Biz Amerikan partnerlerimizle bu görüşmelere devam edeceğiz ve anlaşmalar çerçevesinde bunu yürüteceğiz.
Ukrayna’daki durumu ele aldık. Biz pozisyonumuzu korumaya devam ediyoruz, değiştirmedik. Aynı zamanda gerçekten de daha fazla gerçekçi yaklaşımların ortaya çıkması bizi sevindiriyor. Birçok ülke anlayışla karşılıyor.
Savaşın ortaya çıkmasındaki ilk sebepler ortadan kaldırılmadan bunun bitmesi mümkün değil.”
Soru-Cevap
Lavrov: “Bizim konumuzu, pozisyonumuzu tekrar teyit edebilirim. Çünkü bir konumumuzu, pozisyonumuzu değiştirmedik. Avrupa ülkelerini de anlamak çok zor. Çünkü onların da konumu kalıcı değil. Bir öyle, bir böyleler. Onların fikirleri sık sık değişebilmektedir. Bu anlamda Amerika Birleşik Devletleri’nin konumu ortaya çıkıyor. Onları konumu ve görüşü tutarlıdır.
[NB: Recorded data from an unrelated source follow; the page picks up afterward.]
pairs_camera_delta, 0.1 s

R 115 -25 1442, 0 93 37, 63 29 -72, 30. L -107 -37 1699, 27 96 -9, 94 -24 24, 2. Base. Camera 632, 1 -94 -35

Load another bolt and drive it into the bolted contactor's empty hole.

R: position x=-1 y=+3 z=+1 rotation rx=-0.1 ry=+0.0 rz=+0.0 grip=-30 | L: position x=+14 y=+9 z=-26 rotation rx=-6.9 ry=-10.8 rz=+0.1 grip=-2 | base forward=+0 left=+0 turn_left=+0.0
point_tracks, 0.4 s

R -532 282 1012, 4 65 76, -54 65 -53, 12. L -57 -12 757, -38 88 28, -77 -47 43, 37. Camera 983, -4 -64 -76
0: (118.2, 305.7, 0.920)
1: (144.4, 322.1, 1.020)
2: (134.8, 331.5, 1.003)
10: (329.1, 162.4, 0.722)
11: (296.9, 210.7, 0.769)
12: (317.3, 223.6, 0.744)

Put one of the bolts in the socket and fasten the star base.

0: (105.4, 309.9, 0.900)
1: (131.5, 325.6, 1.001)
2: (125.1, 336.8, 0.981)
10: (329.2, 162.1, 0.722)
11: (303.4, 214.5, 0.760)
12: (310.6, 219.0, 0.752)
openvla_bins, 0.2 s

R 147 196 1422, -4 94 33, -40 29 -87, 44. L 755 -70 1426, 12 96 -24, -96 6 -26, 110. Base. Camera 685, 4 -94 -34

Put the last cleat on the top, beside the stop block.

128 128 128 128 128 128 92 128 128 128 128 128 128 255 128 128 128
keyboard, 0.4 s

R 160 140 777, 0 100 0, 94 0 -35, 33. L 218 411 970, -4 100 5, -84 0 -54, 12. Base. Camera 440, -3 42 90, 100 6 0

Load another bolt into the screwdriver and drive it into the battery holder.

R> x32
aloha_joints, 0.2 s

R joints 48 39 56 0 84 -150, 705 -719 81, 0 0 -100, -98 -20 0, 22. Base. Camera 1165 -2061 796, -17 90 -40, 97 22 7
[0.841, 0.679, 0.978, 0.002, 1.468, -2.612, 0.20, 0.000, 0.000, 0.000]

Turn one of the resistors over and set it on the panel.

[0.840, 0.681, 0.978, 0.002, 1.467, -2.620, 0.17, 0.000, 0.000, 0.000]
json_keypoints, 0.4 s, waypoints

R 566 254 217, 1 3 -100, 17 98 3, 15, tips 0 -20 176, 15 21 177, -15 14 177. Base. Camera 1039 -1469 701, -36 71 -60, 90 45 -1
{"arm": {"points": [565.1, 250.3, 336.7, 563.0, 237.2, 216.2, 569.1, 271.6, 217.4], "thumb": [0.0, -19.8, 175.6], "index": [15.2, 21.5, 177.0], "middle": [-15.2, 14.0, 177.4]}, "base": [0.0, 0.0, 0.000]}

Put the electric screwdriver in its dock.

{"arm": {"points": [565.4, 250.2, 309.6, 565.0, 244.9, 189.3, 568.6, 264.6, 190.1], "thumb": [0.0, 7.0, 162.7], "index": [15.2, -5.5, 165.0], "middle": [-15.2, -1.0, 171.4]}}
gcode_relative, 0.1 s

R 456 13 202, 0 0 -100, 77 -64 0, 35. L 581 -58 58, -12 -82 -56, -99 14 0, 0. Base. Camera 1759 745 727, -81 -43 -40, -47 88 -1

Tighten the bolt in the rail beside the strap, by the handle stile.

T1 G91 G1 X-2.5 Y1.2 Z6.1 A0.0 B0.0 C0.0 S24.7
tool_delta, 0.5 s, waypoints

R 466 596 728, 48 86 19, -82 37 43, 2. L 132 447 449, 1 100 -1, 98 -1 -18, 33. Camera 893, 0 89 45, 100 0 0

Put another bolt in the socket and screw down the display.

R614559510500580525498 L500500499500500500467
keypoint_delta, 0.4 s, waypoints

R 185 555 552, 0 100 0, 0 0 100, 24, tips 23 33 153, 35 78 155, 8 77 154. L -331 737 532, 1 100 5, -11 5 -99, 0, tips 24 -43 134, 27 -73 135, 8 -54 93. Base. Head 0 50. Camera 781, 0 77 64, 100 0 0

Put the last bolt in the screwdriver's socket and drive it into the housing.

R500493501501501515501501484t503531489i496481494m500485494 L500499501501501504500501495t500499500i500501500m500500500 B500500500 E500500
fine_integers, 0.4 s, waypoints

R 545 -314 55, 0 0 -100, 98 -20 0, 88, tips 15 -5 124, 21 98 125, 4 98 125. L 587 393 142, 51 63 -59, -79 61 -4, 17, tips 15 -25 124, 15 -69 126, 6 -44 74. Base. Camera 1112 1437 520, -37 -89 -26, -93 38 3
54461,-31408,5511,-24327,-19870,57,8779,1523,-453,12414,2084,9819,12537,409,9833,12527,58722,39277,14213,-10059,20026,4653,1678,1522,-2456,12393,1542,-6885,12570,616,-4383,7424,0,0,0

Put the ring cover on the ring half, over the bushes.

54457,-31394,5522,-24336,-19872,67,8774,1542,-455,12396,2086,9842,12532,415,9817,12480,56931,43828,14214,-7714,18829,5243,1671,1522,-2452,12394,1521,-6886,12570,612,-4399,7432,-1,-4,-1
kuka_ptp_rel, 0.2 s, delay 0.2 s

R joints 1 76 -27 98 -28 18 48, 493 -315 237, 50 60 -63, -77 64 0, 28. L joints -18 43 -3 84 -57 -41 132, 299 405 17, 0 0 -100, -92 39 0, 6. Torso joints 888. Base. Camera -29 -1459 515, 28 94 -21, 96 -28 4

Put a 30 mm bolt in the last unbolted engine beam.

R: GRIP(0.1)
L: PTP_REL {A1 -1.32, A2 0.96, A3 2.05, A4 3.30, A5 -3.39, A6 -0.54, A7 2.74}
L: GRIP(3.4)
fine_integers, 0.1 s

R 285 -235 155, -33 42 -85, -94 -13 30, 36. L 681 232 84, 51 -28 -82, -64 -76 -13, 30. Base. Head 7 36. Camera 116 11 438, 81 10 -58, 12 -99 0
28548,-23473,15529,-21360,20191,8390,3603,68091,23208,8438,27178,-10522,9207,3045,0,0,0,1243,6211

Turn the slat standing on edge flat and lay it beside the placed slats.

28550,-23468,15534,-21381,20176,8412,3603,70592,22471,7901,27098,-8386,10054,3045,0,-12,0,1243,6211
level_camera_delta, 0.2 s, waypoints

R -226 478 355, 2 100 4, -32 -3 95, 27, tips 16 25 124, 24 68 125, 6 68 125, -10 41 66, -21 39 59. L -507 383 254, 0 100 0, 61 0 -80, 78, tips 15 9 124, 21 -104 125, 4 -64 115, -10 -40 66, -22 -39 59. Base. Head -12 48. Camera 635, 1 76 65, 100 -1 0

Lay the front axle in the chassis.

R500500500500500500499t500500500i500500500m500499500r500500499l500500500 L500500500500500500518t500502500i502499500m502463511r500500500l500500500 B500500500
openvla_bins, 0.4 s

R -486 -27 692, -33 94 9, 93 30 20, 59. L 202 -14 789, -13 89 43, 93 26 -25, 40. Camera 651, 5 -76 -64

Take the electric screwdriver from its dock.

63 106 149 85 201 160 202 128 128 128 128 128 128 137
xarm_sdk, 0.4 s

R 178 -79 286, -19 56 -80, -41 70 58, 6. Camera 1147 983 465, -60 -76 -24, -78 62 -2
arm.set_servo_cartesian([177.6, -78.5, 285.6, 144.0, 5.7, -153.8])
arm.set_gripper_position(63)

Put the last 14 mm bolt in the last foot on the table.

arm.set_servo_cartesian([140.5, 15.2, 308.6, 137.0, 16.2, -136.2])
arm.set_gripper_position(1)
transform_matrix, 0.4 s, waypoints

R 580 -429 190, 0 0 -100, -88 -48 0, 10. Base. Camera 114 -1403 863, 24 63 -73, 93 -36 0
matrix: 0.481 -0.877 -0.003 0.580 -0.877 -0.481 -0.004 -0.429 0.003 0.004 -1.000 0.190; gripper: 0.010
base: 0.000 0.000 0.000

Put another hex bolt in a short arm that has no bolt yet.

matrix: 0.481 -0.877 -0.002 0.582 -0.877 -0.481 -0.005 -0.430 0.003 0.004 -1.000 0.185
Diğer tarafın bazı tavsiyelerini dikkate almıyoruz. Devlet başkanımız açıkça söyledi. Biz, hem Ukrayna ile hem Avrupa ile, iyi niyetle yaklaşan herkesle müzakereye hazırız. Barışa ulaşmak isteyen herkesle müzakereye hazırız.
Biz bu çatışmaları ancak ve ancak kesin bir sonuca ulaştığımız zaman yani Rusya tarafını tatmin edecek bir sonuç olursa bu savaş duracaktır.”
Bakan Fidan: “Son günlerde Amerika ile Rusya arasında yapılan görüşmelerde gündeme gelen güvenlik garantileri ve diğer konular, bizim de yakından takip ettiğimiz konular. Prensip itibarıyla Türkiye, barışa katkıda bulunacak her türlü adımı atmayı hazırdır.”
Bakan Fidan: “Biz uzun yıllardır biliyoruz ki İsrail, kendi güvenliği adına özellikle sınırdaş olan ülkelerde Ürdün, Lübnan, Suriye buralarda bir zayıflık, istikrarsızlık ortamı yaratma konusunda bir proje geliştirmiş durumda. Hatta bunun da daha ötesine giderek ikinci kuşakta bulunan ülkelerin belli askeri kabiliyetleri kazanmaması yönünde ABD ile de ciddi bir şekilde çalışıyor.
Bizim tavsiyemiz, hala fırsat varken bu intihar politikalarından Netanyahu hükümetinin vazgeçmesi, uluslararası toplumun bir an önce bu konuda gerekli telkinde ve baskıda bulunması. Aksi takdirde her türlü şeyi kontrol altına aldığınızı düşünürsünüz ama beklemediğiniz bir noktada başka bir kriz, kaos kendisini gösterir. Umarım yol yakınken bu politikadan dönerler.”